Overview
Commodity strength provided a supportive backdrop for resource equities on January 13, 2026. West Texas Intermediate crude oil rose to $59.71 per barrel, Brent crude climbed to $64.26 per barrel, copper advanced to $5.96 per pound, and gold jumped to $4,614 per troy ounce. Natural gas softened to $3.35 per million British thermal units. These moves coincided with broad market optimism, record highs for the S&P 500, and analyst projections for meaningful earnings growth in 2026.
ETF and Sector Breadth
The sector-level picture showed strong participation. The Materials Select Sector ETF exhibited rare breadth, with all constituent stocks trading above their 50-day moving averages — a technical configuration historically associated with outsized follow-through. The ETF traded near $48.40, posted a year-to-date return in the mid-single digits, and has seen elevated trading volume with assets under management approaching $6 billion.

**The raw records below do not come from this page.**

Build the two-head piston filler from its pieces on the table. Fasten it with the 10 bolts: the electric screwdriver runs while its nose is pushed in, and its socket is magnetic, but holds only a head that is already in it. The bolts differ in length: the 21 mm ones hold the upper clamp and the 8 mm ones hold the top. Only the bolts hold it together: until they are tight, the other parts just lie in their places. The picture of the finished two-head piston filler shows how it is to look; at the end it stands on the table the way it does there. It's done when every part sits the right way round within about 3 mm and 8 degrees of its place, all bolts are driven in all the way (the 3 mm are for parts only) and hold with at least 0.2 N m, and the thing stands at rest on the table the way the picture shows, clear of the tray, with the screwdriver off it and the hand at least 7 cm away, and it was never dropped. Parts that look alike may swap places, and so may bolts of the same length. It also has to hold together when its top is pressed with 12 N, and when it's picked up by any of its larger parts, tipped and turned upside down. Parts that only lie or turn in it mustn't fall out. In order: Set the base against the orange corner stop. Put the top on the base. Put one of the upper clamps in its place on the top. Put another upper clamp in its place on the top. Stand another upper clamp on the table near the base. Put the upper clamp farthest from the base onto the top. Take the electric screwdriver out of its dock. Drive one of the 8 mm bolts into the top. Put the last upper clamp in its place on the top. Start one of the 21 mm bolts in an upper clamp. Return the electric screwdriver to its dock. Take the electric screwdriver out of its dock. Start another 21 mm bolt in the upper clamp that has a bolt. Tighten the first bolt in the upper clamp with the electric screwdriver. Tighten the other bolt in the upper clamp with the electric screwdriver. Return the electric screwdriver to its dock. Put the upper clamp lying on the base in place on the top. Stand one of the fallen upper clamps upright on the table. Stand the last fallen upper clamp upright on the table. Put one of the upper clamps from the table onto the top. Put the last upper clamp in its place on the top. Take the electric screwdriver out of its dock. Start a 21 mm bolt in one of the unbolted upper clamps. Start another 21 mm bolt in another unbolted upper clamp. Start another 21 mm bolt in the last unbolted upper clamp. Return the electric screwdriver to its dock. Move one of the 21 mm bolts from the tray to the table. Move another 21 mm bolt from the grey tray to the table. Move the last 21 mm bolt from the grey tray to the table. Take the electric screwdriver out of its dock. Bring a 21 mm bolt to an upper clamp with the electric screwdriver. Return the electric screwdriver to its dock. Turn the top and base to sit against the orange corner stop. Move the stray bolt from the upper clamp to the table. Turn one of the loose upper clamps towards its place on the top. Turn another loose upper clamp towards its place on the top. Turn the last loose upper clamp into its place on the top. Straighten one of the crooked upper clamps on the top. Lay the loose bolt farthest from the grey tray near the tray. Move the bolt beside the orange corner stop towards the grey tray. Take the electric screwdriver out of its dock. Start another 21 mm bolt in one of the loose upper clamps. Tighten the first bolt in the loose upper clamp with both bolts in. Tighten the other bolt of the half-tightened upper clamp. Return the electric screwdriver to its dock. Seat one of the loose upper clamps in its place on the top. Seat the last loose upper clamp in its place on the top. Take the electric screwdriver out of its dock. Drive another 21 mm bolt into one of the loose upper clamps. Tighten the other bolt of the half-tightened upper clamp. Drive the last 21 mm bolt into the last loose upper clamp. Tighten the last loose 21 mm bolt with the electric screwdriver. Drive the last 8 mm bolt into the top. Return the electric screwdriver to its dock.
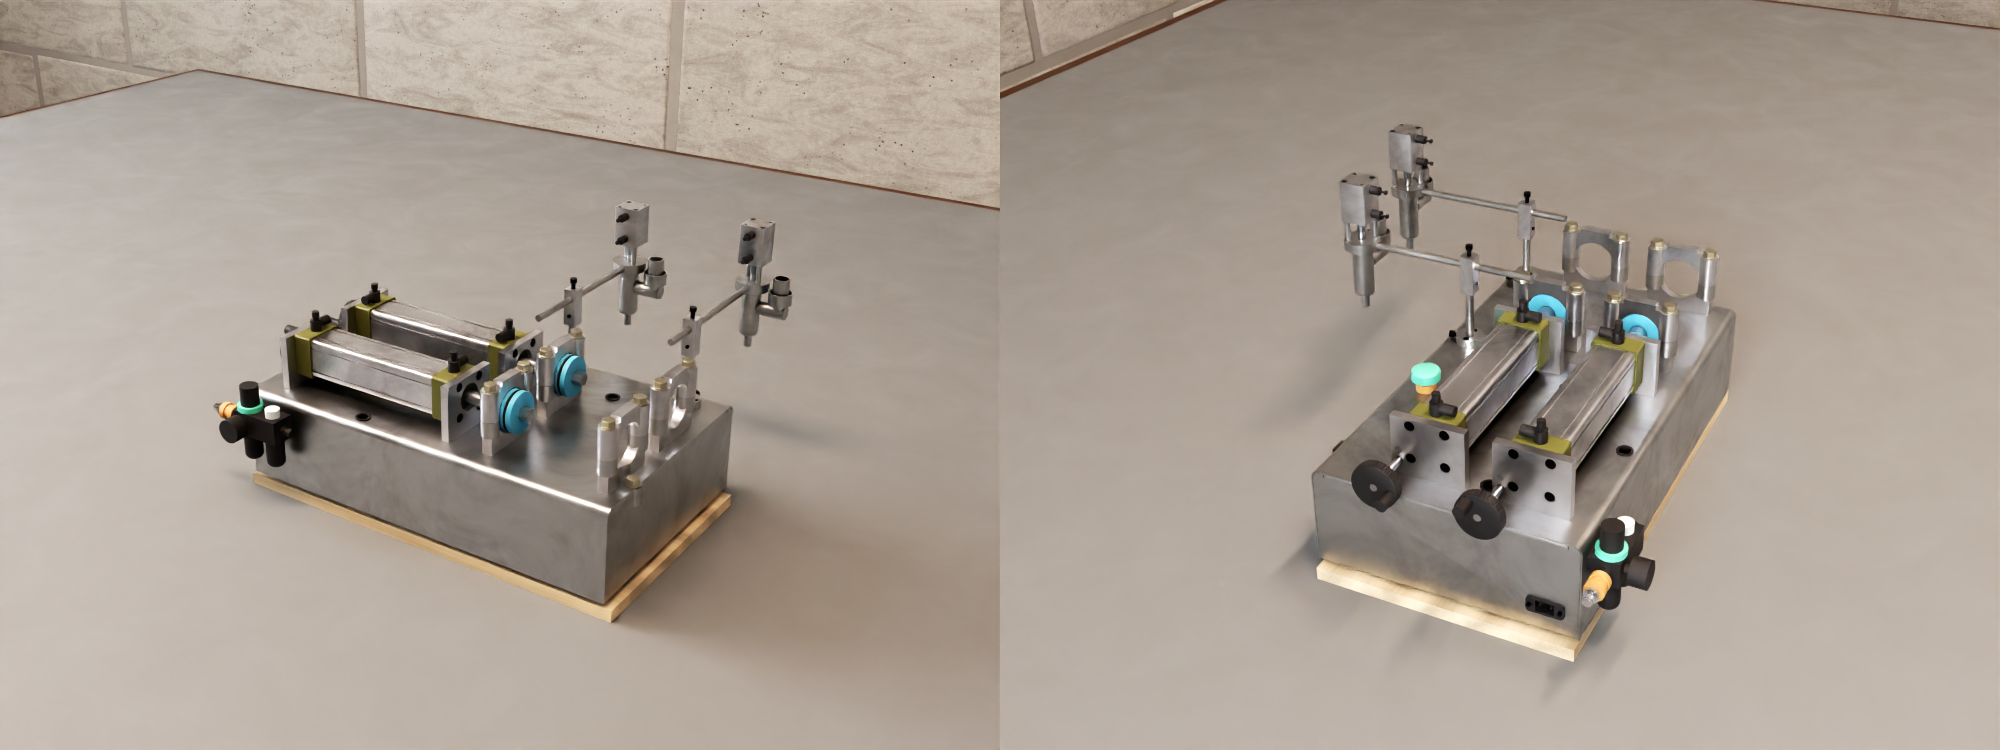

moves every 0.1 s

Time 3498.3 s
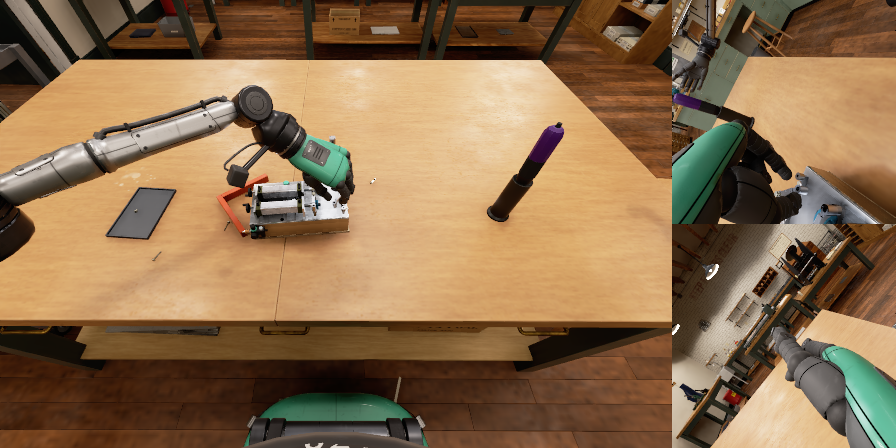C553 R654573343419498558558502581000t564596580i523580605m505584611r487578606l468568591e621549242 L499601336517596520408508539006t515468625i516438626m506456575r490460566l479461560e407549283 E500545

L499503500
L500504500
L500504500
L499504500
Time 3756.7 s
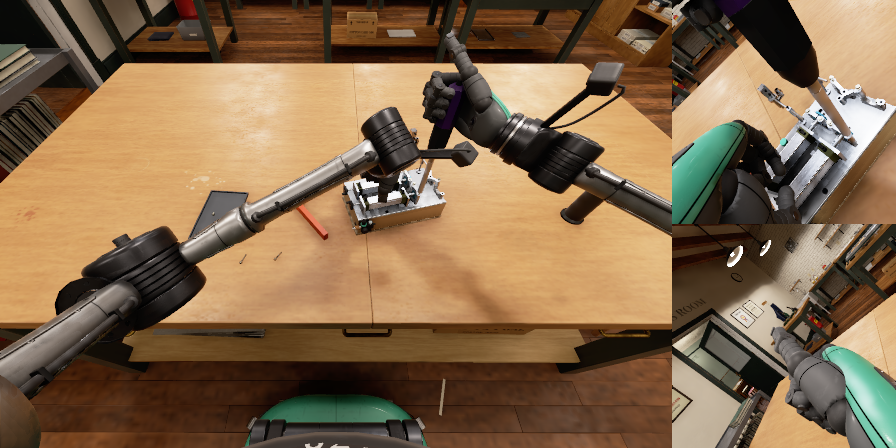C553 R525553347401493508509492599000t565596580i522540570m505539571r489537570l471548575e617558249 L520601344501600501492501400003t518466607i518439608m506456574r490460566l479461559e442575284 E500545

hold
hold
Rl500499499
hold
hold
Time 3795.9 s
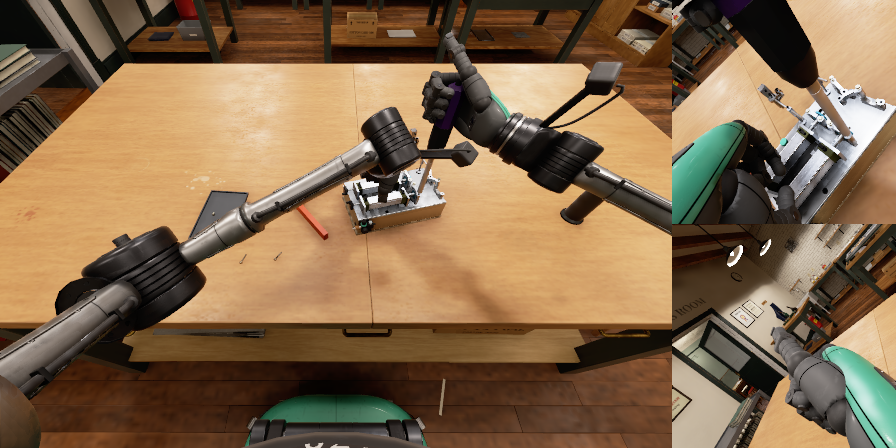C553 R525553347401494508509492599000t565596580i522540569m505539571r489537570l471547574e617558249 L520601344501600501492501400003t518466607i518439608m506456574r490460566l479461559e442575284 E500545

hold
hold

Energy exposure consolidated after a short pullback, trading in the mid-$40s and maintaining a one-year positive return. Valuation metrics for energy remained relatively attractive on a forward P/E basis, and recent volume spikes signaled institutional accumulation despite extended basing patterns.
Notable Individual Moves
- Freeport‑McMoRan (FCX): Copper strength propelled the stock to new 12‑month highs, with elevated volume and strong analyst sentiment reflecting demand tied to electrification and data-center buildouts.
- Newmont Corporation (NEM): A sizable advance in the gold price lifted the miner, backed by positive fundamentals from central-bank buying and tighter physical supply dynamics.
- Exxon Mobil (XOM) and Chevron (CVX): The majors remained relatively stable — trading with heavy volume, offering dividend yields that attract income-oriented investors, and drawing favorable analyst targets tied to continued production and capital discipline.
- Sherwin‑Williams (SHW): A standout in chemicals and coatings, the company benefited from improving construction indicators and pricing power, reflected in a premium P/E multiple versus peers.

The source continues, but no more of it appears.